Modern imaging knows how to capture an image to see through the eye tissue transparency and inspect retina, vasculature and neural tissue: this phenomenon is unique and it is made possible by the fact that the retina is an extension of the central nervous system (CNS), connected with the optic nerve and therefore accessible for analysis of cerebral pathologies.
Alzheimer’s Disease (AD) is a very common kind of dementia, characterized by loss of memory due to damage in nerve cells. Alzheimer’s has no cure, but symptoms can be treated to some extent. Changes in the brain begin long before the first signs of memory loss, therefore a periodic checkup and early detection can improve the quality of life for many patients. Clinical Alzheimer’s Disease research aims at making early detection possible via accurate imaging of the eye and automated analysis to detect amyloid plaques.
The Retina as an AD Biomarker
Retinal imaging modalities such as fundus photography, scanning laser ophthalmoscopy (SLO) and optical coherence tomography (OCT) have been used to identify changes in retinal features; in particular, Retinal Nerve Fiber Layer (RNFL) loss and optic disc changes are assessed by OCT in AD patients; reduced retinal blood flow and smaller vessel diameter (vasoconstriction) can be evaluated via SLO combined with laser Doppler flowmeter or alternatively using Optical Coherence Tomography Angiography (OCTA).
For example, a method for calculating the diameter relies on intensity profiles of a greyscale image of the fundus. For a line crossing perpendicular to the blood vessel, the intensity profile will tend to produce a specific curve, namely a double-Gaussian curve (i.e. with two peaks, for each crossing of the vessel). From this profile, the algorithm calculates the diameter of the vessel at each point along the vessel, for example by calculating the width of the peak’s intensity at half the height.
Using the circular morphological feature of the optic disc it is possible to automatically outline the optic nerve head from an OCT image. All these measurements greatly benefit the task of diseases detection in the eye.
The specificity of Alzheimer’s Disease indicators in the RNFL and the optic nerve disc is a challenge to their use as biomarkers, since they are hard to distinguish from other co-existing aging pathologies (like glaucoma) indicators. In order to differentiate between the cases we recommend to assess a much wider areas of the retina, because age-related changes are usually more generalized, while in Alzheimer’s Disease changes are more sectorial.

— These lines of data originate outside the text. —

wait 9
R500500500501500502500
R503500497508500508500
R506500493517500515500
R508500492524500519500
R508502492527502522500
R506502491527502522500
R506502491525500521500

Alzheimer’s Diseases Detection in the Eye
Alzheimer’s Disease is recognized through several retinal biomarkers that are investigated by pathologists: The prime marker for the disease may be neuropathological buildup of abnormal structures called amyloid plaques, which are deposits of a protein called beta-amyloid that accumulate in spaces between nerve cells; and tangles in the brain, which are twisted fibers (of a protein called tau) that build up inside cells. Another example is pupil size, measured via a pupillometry test.